On 30 Aug, 18:43, frantheman <[email protected]> wrote:
> On 30 Aug., 17:51, BB47 <[email protected]> wrote:
>
>
>
> > Yes, you have good points except that Guantanamo went on for seven
> > years. There was plenty of outrage, yet It is still not over.
>
> I'll just quickly take up one point here. Yes, the USA needed 7 years
> to tackle the Guantanamo question. In this period there were two mid-
> term elections and two presidential elections - only after the last of
> these did things finally start to move. The basic "facts" pertaining
> to Guantanamo were generally known from the beginning. There were also
> figures who presented themselves (more or less) as alternatives to
> Bush's politics and measures. The US electorate decided in 2002, 2004
> and 2006 not to give them practical majorities. Like it or not, those
> of us living in systems which organise themselves according to the
> principle of representative democracy have to accept election results
> (as long as they are generally regarded as being fair).
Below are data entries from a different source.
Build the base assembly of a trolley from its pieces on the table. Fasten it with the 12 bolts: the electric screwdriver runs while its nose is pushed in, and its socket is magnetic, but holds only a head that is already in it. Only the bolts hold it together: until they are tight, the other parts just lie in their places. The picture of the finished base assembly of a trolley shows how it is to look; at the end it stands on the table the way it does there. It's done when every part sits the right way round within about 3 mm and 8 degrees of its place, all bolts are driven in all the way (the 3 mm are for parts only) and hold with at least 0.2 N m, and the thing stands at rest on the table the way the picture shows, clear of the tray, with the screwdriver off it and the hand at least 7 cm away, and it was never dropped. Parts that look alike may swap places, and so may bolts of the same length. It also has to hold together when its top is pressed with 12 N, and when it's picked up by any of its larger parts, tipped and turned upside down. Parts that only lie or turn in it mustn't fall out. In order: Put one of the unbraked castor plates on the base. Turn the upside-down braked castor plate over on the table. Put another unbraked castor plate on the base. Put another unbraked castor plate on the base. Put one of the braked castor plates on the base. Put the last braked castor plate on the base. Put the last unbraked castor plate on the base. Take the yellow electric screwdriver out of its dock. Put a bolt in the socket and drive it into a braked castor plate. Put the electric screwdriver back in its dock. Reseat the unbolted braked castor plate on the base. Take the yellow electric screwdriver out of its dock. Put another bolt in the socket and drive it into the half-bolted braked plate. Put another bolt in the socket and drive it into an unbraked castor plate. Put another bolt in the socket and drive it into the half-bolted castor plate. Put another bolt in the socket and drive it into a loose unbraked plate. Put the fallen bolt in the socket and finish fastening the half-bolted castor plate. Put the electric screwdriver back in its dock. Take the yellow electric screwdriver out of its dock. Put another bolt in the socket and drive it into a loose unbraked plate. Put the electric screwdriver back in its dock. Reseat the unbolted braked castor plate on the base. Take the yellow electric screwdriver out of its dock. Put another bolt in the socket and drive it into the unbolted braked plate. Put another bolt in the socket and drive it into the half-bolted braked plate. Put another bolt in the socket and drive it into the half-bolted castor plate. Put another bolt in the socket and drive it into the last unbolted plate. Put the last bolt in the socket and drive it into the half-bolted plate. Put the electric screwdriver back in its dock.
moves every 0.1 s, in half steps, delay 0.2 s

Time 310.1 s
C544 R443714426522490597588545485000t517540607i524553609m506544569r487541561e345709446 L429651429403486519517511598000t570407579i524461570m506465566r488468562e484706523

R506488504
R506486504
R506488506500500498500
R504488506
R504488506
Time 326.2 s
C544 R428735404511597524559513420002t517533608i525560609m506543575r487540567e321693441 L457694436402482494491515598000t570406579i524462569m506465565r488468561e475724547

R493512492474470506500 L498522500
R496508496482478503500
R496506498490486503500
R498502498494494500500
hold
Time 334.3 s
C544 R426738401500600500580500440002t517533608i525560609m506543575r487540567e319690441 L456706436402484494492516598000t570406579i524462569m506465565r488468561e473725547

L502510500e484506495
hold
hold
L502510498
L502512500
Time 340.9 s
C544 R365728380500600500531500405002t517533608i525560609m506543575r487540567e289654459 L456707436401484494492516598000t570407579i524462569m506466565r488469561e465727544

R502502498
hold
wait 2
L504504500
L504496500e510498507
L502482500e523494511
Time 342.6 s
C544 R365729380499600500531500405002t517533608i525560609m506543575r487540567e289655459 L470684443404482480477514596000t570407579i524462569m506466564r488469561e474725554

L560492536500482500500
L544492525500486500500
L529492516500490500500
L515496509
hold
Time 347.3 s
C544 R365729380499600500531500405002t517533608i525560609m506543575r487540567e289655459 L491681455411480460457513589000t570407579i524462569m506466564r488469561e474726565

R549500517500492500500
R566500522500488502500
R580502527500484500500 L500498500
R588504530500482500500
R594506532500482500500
The
> unfortunate fact is that, despite the question of legitimacy regarding
> Bush's first term (I'll leave it to Chris to educate us in the
> peculiarities of Florida election procedures, should he wish), the
> majority of those who voted in November 2004 in the USA gave Dubya a
> second term. Confused, misled, lied-to, foxxed as the electorate may
> have partly been, the majority of US Americans who bothered to vote
> chose to ignore the alternative views being presented and confirmed
> Bush, his regime and his policies for a second term.
>
> It took so long, because it took so long for the majority of voters in
> the US to finally look at what was really going on. But, seen in a
> purely US context, that was as much the responsibility of "us" (the
> voting electorate, who gave Bush a continued mandate) as it was of
> "them" (the politicians who carried on doing what they were doing).
> Try as we may, we cannot abdicate responsibilities - or pass them on,
> like a blank cheque, to someone else.
>
> "If we have this power you speak of, why do these things not only
>
> > occur, but carry on for years and years?"
>
> Because it often takes that long for us to realise our
> responsibilities and do something about them, that's why.